Indonesia has success in polio vaccine drive

Alan Sipress Washington Post

JAKARTA, Indonesia – Indonesia’s nationwide drive last week to vaccinate about 24 million young children against a spreading polio outbreak was largely successful though some parents continued to resist, health officials said Monday.

The Indonesian health ministry reported the campaign had reached 90 percent of children under 5 years old despite lingering concerns among both parents and medical workers about the safety of the vaccine.

“It was good but not great,” said David Hipgrave, chief of health and nutrition in Indonesia for the United Nations children’s fund, adding that coverage was uneven across the country. “The message is not getting out as well as it should.”

After Indonesia carried out a regional immunization drive earlier this year on the western end of Java island, local media reported the vaccine had sickened several children, killing four. Health officials stressed that the vaccine was completely safe, even for ill children, but many parents vowed to keep their youngsters from participating in last Tuesday’s nationwide drive.

Most parents who rebuffed vaccinators last week claimed their children were sick and thus unfit to be immunized. Ignoring the advice of international health experts, even some doctors declined to vaccinate children because they were unwell, according to U.N. officials.

With Indonesia now planning another nationwide drive in three weeks to provide booster vaccines and immunize those children who were missed last week, health officials said they would step up efforts to intensify training for medical workers and volunteers.

Indonesia had been free of polio for a decade when a traveler from the Middle East carried the virus to Java island early this year. Since March, Indonesia has recorded the highest rate of new cases in the world. The disease has infected at least 230 people, spreading from the mountains of western Java to the adjacent island of Sumatra and the capital, Jakarta.

According to health ministry figures, the results of the vaccination drive were disappointing in Banten, one of the hardest-hit provinces, where more than a fifth of the children under 5 were not immunized.

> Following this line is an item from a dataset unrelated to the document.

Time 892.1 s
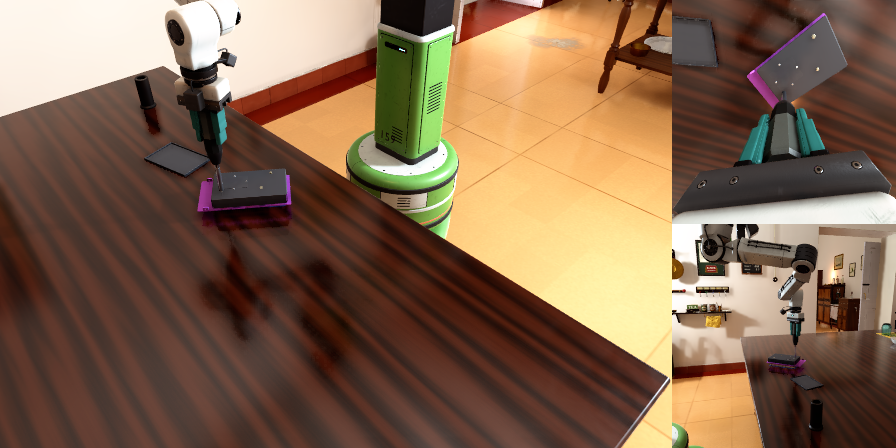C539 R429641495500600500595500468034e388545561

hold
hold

Other provinces with outbreaks, including Jakarta, fared closer to the national average.

The campaign confronted not only widespread rumors about safety but the mammoth challenge of delivering the vaccine across the sprawling archipelago. Though thousands of health workers were dispatched, many by boat and aircraft, to reach remote settlements, vaccinators missed many children in these areas. For instance, on Irian Jaya, the impoverished, mountainous island at the far east of Indonesia, fewer than half the children were immunized, according to ministry figures.